Politisi Partai Golkar Maman Abdurrahman menilai ketokohan individu menjadi modal penting dalam pemilihan presiden (pilpres).
Namun Maman juga mengimbau agar partai politik berhati-hati dalam memutuskan seorang tokoh sebagai calon presiden (capres). Terlebih, bila tokoh itu bukan kader partai dan hanya mengandalkan tingginya popularitas.
"Kita harus hati-hati pada saat kita sekadar, kita memilih calon yang sekadar populer saja. Akhirnya idealisme yang dimiliki si calon, si presiden terpilih nanti mau tidak mau harus sedikit digeser, karena harus dibangun kompromi," kata Maman dilansir dari Kompas.com, Rabu (20/7).
Dalam diskusi virtual yang digelar Akar Rumput Strategic Consulting (ARSC), ia berpandangan, capres yang bukan merupakan kader partai politik justru akan menyulitkan jika terpilih sebagai presiden. Sebab, tokoh itu tidak memiliki nilai tawar saat konsolidasi pemerintahan ke depan.
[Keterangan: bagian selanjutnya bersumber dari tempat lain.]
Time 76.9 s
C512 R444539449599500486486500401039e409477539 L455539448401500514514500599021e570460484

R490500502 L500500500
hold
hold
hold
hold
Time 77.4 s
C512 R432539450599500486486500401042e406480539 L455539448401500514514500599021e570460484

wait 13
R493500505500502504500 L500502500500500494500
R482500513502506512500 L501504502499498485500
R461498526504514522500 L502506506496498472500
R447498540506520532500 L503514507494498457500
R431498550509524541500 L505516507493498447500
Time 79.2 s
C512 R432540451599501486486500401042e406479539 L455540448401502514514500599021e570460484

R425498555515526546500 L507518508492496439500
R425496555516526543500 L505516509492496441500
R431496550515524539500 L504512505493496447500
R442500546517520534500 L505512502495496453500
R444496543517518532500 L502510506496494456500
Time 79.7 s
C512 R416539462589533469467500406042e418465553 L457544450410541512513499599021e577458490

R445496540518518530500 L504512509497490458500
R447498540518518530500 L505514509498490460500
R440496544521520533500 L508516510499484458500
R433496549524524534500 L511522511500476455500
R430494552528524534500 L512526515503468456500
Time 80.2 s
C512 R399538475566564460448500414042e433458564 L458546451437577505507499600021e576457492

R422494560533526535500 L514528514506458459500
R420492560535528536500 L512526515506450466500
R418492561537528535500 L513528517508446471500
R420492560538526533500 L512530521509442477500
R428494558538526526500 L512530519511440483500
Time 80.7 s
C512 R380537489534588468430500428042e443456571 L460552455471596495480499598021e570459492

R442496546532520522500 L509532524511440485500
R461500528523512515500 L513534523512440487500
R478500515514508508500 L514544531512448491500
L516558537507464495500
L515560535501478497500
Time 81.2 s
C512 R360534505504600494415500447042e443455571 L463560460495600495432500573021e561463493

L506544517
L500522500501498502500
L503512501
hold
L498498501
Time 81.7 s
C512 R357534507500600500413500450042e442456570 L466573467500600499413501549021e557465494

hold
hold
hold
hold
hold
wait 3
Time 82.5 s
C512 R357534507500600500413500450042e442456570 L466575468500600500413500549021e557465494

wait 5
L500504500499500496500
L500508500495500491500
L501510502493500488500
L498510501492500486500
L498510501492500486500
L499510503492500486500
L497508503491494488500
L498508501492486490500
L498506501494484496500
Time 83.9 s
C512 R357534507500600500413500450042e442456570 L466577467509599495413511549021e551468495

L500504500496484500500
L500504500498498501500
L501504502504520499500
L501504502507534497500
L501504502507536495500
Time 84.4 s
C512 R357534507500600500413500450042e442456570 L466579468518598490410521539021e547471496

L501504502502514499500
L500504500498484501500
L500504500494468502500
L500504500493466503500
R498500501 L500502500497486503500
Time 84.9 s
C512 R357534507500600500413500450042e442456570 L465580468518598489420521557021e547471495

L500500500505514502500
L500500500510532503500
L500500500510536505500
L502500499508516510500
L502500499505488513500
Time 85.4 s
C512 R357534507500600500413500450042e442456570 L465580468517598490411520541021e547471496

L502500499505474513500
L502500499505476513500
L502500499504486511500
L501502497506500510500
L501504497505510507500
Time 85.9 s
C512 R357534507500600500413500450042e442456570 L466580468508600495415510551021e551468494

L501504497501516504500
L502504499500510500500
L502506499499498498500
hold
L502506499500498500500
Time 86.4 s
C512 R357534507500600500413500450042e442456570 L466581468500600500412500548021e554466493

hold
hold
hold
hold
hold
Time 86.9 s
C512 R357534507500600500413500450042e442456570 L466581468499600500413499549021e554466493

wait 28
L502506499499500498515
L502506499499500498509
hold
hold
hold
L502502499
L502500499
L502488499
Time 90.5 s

"Perlu diingat bahwa pemilik tiket untuk mengusung seseorang dalam Pilpres adalah partai politik. Capres non kader parpol akan berkompromi untuk mengakomodasi keinginan para pihak yang mendorongnya maju sebagai capres," pungkasnya.
Maman mengkritik terhadap mereka-mereka yang mempunyai istilah free rider. Dan ini sudah banyak contoh kasus, seperi halnya dia bukan figur partai, tetapi mendapat dukungan. Setelah jadi, cenderung akhirnya bergeser dari idealisme-idealisme amanah partai.
Di sisi lain, Maman turut mengritik sosok non kader yang hanya mengandalkan popularitas dan elektabilitas tinggi. Ia menilai, sosok ini kerap lupa bahkan abai dengan partai pengusung setelah terpilih.
"Pada saat sudah dapat partai, sudah jadi, terkesan cenderung akhirnya mengabaikan positioning partai sebagai salah satu alat formal untuk mencalonkan," tutur dia.